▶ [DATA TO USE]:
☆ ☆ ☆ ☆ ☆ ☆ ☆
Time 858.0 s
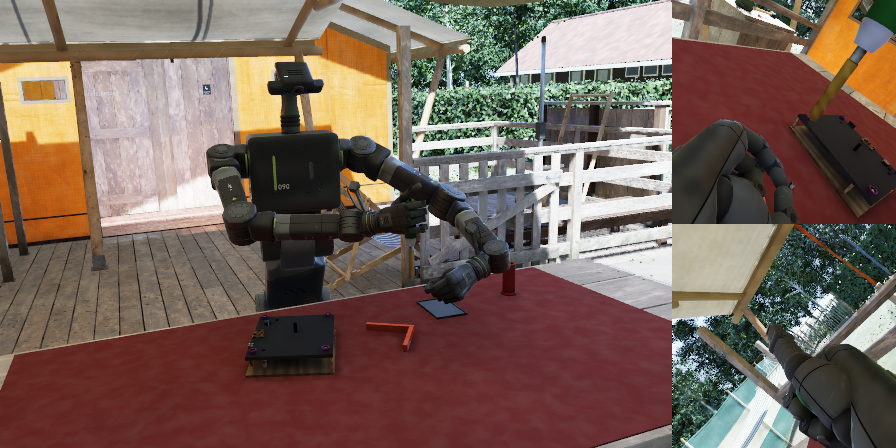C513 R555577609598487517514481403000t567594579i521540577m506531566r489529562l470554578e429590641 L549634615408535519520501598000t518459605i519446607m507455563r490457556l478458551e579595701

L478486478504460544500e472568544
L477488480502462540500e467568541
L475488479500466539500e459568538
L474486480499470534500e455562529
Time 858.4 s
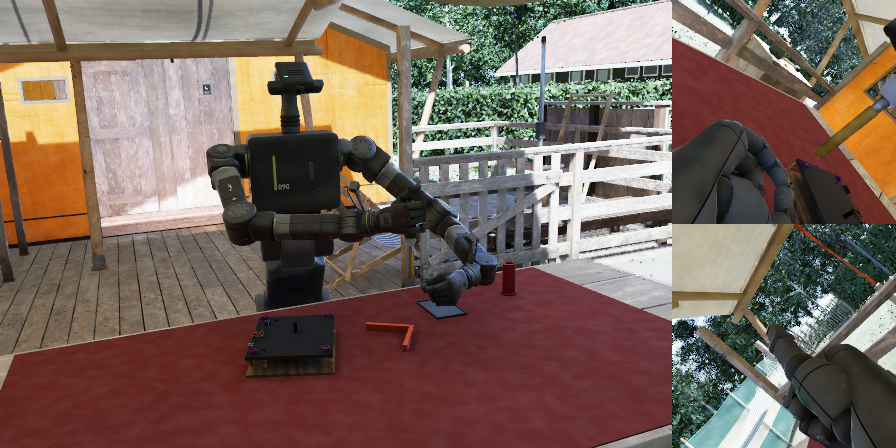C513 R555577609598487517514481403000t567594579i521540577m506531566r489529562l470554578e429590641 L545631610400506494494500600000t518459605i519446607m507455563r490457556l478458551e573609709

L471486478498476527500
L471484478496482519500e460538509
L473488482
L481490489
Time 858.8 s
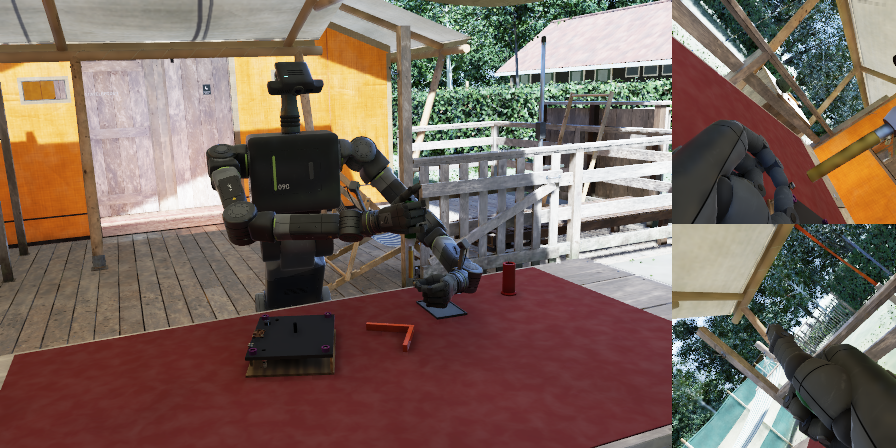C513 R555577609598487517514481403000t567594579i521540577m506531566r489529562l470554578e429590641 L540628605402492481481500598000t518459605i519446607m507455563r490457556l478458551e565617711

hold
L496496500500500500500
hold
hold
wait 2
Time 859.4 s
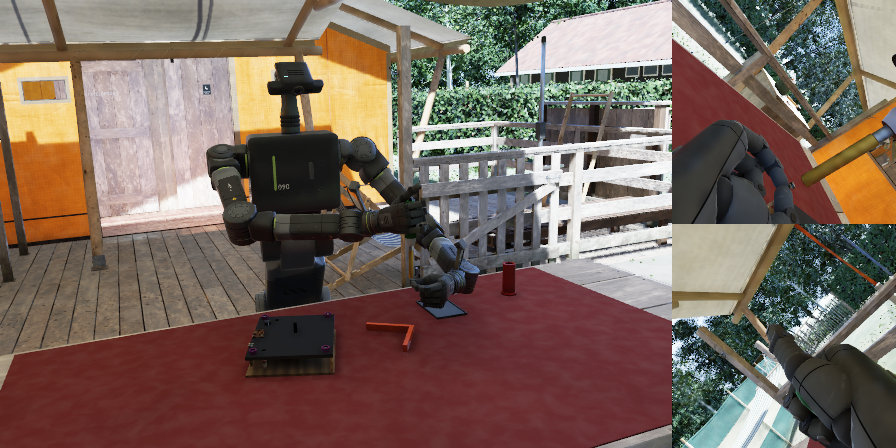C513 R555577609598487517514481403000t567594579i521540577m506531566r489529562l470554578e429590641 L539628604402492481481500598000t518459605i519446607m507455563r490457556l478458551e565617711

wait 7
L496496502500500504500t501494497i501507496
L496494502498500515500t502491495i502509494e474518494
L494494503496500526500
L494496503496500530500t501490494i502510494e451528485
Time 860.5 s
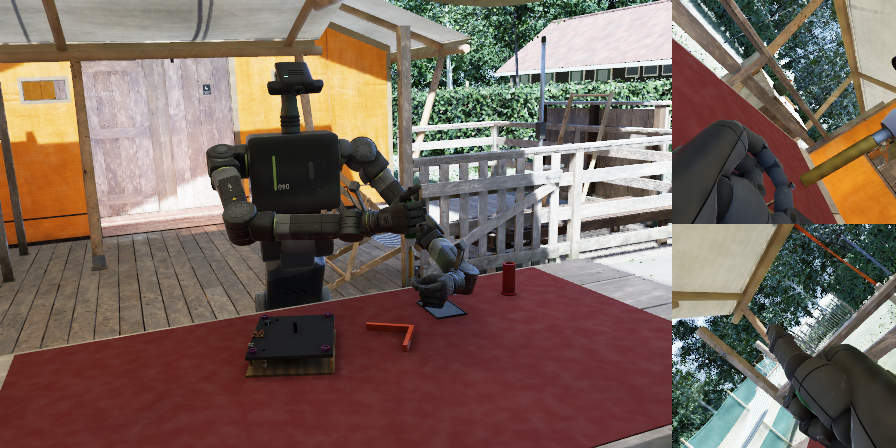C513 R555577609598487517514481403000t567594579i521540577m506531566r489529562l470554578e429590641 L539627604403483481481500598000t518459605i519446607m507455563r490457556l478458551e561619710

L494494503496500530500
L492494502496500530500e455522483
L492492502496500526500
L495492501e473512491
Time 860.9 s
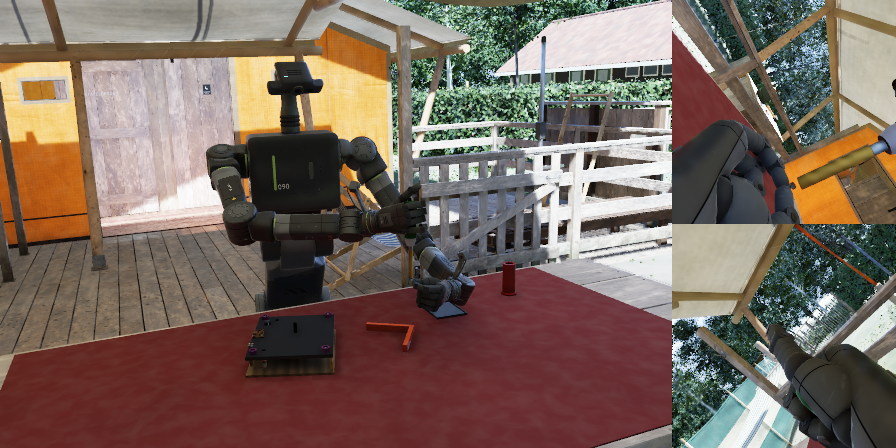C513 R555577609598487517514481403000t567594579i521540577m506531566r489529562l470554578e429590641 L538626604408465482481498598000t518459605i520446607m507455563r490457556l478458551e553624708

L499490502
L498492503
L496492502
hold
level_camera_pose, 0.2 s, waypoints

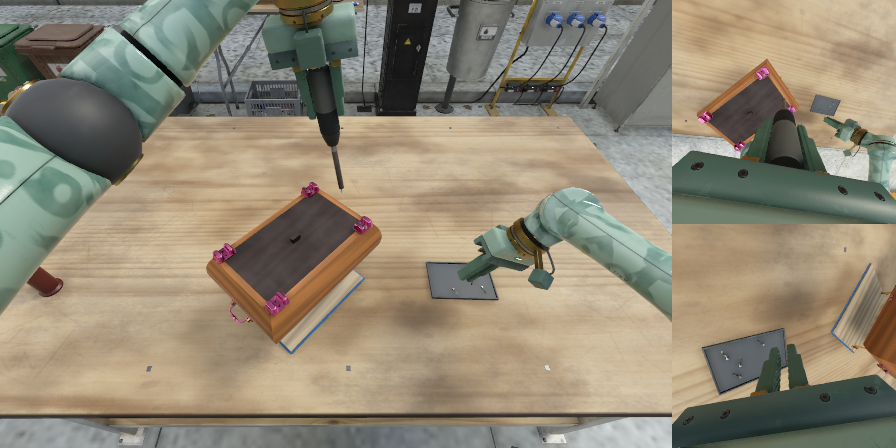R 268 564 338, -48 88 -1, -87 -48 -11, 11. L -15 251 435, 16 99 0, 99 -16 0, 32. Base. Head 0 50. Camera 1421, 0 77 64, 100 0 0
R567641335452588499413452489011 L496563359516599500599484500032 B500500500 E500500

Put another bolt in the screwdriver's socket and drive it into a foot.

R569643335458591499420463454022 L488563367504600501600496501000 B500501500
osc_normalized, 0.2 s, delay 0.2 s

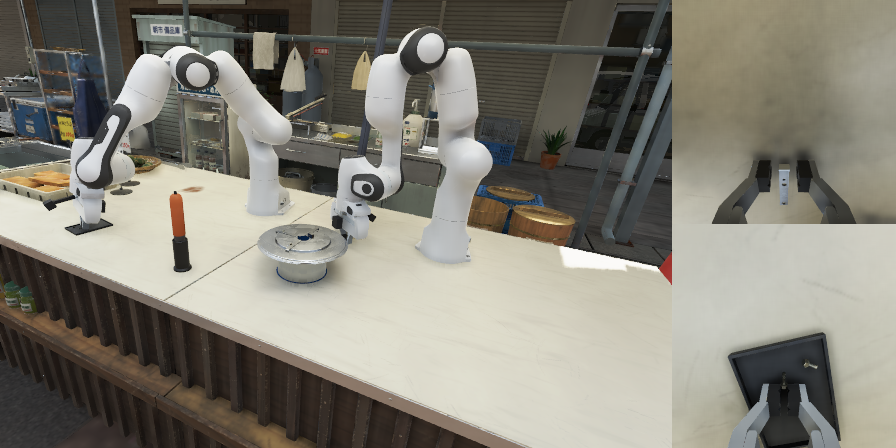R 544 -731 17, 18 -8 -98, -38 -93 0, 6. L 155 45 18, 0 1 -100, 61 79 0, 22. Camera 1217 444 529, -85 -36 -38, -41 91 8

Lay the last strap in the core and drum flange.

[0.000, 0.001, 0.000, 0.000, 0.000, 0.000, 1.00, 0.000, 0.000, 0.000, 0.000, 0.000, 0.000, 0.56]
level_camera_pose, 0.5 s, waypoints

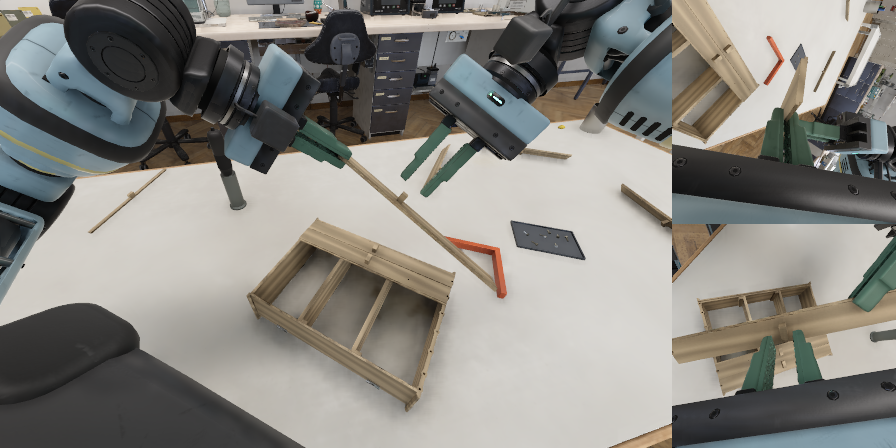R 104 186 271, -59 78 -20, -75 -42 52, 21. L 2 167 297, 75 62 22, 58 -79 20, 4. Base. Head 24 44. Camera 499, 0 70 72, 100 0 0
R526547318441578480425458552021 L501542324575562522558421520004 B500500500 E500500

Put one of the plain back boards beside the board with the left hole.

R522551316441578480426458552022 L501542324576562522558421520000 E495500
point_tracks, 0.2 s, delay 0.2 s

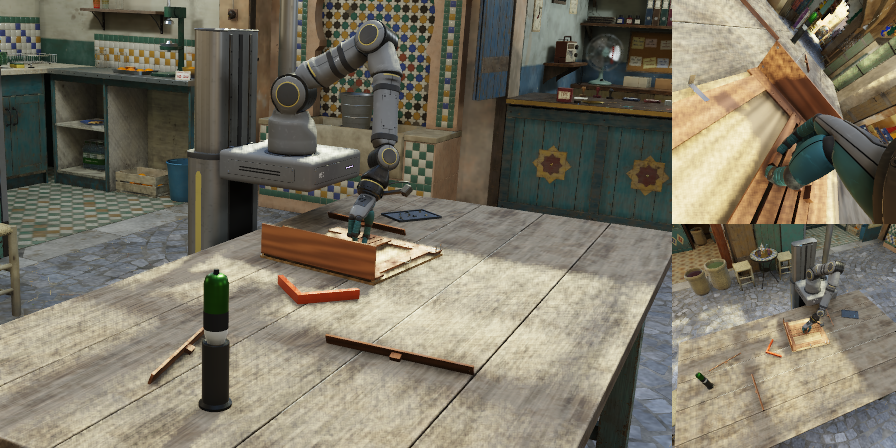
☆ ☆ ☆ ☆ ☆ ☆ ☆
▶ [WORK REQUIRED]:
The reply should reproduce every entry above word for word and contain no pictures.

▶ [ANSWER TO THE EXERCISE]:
Time 858.0 s
C513 R555577609598487517514481403000t567594579i521540577m506531566r489529562l470554578e429590641 L549634615408535519520501598000t518459605i519446607m507455563r490457556l478458551e579595701

L478486478504460544500e472568544
L477488480502462540500e467568541
L475488479500466539500e459568538
L474486480499470534500e455562529
Time 858.4 s
C513 R555577609598487517514481403000t567594579i521540577m506531566r489529562l470554578e429590641 L545631610400506494494500600000t518459605i519446607m507455563r490457556l478458551e573609709

L471486478498476527500
L471484478496482519500e460538509
L473488482
L481490489
Time 858.8 s
C513 R555577609598487517514481403000t567594579i521540577m506531566r489529562l470554578e429590641 L540628605402492481481500598000t518459605i519446607m507455563r490457556l478458551e565617711

hold
L496496500500500500500
hold
hold
wait 2
Time 859.4 s
C513 R555577609598487517514481403000t567594579i521540577m506531566r489529562l470554578e429590641 L539628604402492481481500598000t518459605i519446607m507455563r490457556l478458551e565617711

wait 7
L496496502500500504500t501494497i501507496
L496494502498500515500t502491495i502509494e474518494
L494494503496500526500
L494496503496500530500t501490494i502510494e451528485
Time 860.5 s
C513 R555577609598487517514481403000t567594579i521540577m506531566r489529562l470554578e429590641 L539627604403483481481500598000t518459605i519446607m507455563r490457556l478458551e561619710

L494494503496500530500
L492494502496500530500e455522483
L492492502496500526500
L495492501e473512491
Time 860.9 s
C513 R555577609598487517514481403000t567594579i521540577m506531566r489529562l470554578e429590641 L538626604408465482481498598000t518459605i520446607m507455563r490457556l478458551e553624708

L499490502
L498492503
L496492502
hold
level_camera_pose, 0.2 s, waypoints

R 268 564 338, -48 88 -1, -87 -48 -11, 11. L -15 251 435, 16 99 0, 99 -16 0, 32. Base. Head 0 50. Camera 1421, 0 77 64, 100 0 0
R567641335452588499413452489011 L496563359516599500599484500032 B500500500 E500500

Put another bolt in the screwdriver's socket and drive it into a foot.

R569643335458591499420463454022 L488563367504600501600496501000 B500501500
osc_normalized, 0.2 s, delay 0.2 s

R 544 -731 17, 18 -8 -98, -38 -93 0, 6. L 155 45 18, 0 1 -100, 61 79 0, 22. Camera 1217 444 529, -85 -36 -38, -41 91 8

Lay the last strap in the core and drum flange.

[0.000, 0.001, 0.000, 0.000, 0.000, 0.000, 1.00, 0.000, 0.000, 0.000, 0.000, 0.000, 0.000, 0.56]
level_camera_pose, 0.5 s, waypoints

R 104 186 271, -59 78 -20, -75 -42 52, 21. L 2 167 297, 75 62 22, 58 -79 20, 4. Base. Head 24 44. Camera 499, 0 70 72, 100 0 0
R526547318441578480425458552021 L501542324575562522558421520004 B500500500 E500500

Put one of the plain back boards beside the board with the left hole.

R522551316441578480426458552022 L501542324576562522558421520000 E495500
point_tracks, 0.2 s, delay 0.2 s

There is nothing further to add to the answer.